As an example of the nonlinear Fokker-Planck equation, the mean field Langevin dynamics recently attracts attention due to its connection to (noisy) gradient descent on infinitely wide neural networks in the mean field regime, and hence the convergence property of the dynamics is of great theoretical interest. In this talk, we give a concise convergence rate analysis of the mean field Langevin dynamics with respect to the (regularized) objective function in both continuous and discrete time settings (this result in continuous time setting was also given in the concurrent and independent work [Chizat (2022)]). The key ingredient of our proof is a proximal Gibbs distribution associated with the dynamics, which, in combination with techniques in [Vempala and Wibisono (2019)], allows us to develop a simple convergence theory parallel to classical results in convex optimization. Furthermore, we reveal that the proximal Gibbs distribution connects to the duality gap in the empirical risk minimization setting, which enables efficient empirical evaluation of the algorithm convergence.
12:15-15:00 Lunch break

Yuichi Ike (University of Tokyo)
Title: Topological loss functions and topological representation learning

Topological data analysis (TDA) is the branch of data science that aims to extract the topological information of given data. It compactly encodes the topological features into persistence diagrams, which are multisets in the two-dimensional space. In connection with machine learning, many techniques have been developed to incorporate persistence diagrams into loss functions for controlling the topology of parameters. In this talk, I discuss several recent developments of TDA-based loss functions and a theoretical guarantee for the convergence of such functions with respect to stochastic subgradient descent. I also talk about some attempts to construct a neural network to estimate (vectorization of) persistence diagrams from data.

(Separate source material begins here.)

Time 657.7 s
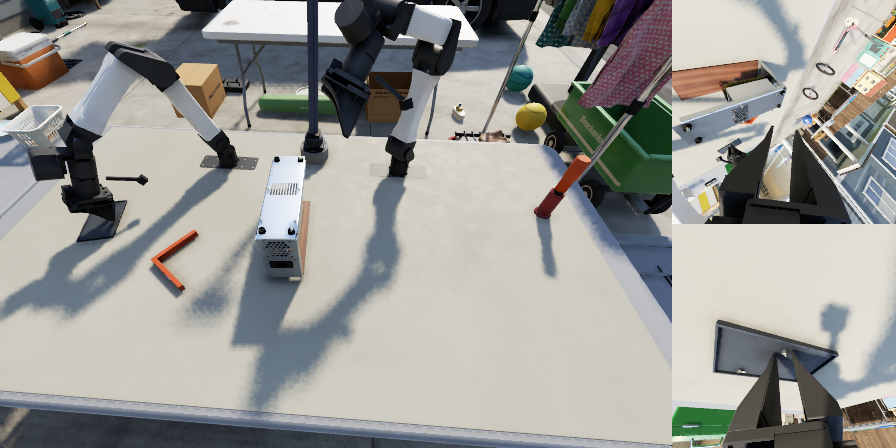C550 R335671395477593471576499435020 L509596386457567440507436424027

Masahiro Kato (University of Tokyo, CyberAgent, Inc.)
Title: Recent Findings on Density-Ratio Approaches in Machine Learning

Approaches using density ratio functions play an important role in various areas of machine learning, including divergence among probability measures, anomaly detection, causal inference, and multi-armed bandit problems. In this talk, I present our recent theoretical and methodological findings related to density ratios. First, I report that the maximum likelihood estimation of density ratios can be interpreted as the computation of integral probability metrics (IPMs). Based on this finding, we propose the density-ratio metrics (DRMs) as new divergences, which bridge the Kullback-Leibler divergence and integral probability metrics. This finding also gives some insights into the estimation procedure of density ratios, such as the necessity of smoothness penalties. Next, I introduce a new causal inference method by applying density ratio estimation. In particular, I focus on nonparametric structural model estimation under conditional moment restrictions and find that we can solve this problem through approximation of the conditional moment restrictions using an estimated density ratio. Finally, I introduce a new density-ratio-based perspective on the best-arm identification (BAI) problem. In this study, we propose novel large deviation principles and develop an asymptotically optimal BAI strategy.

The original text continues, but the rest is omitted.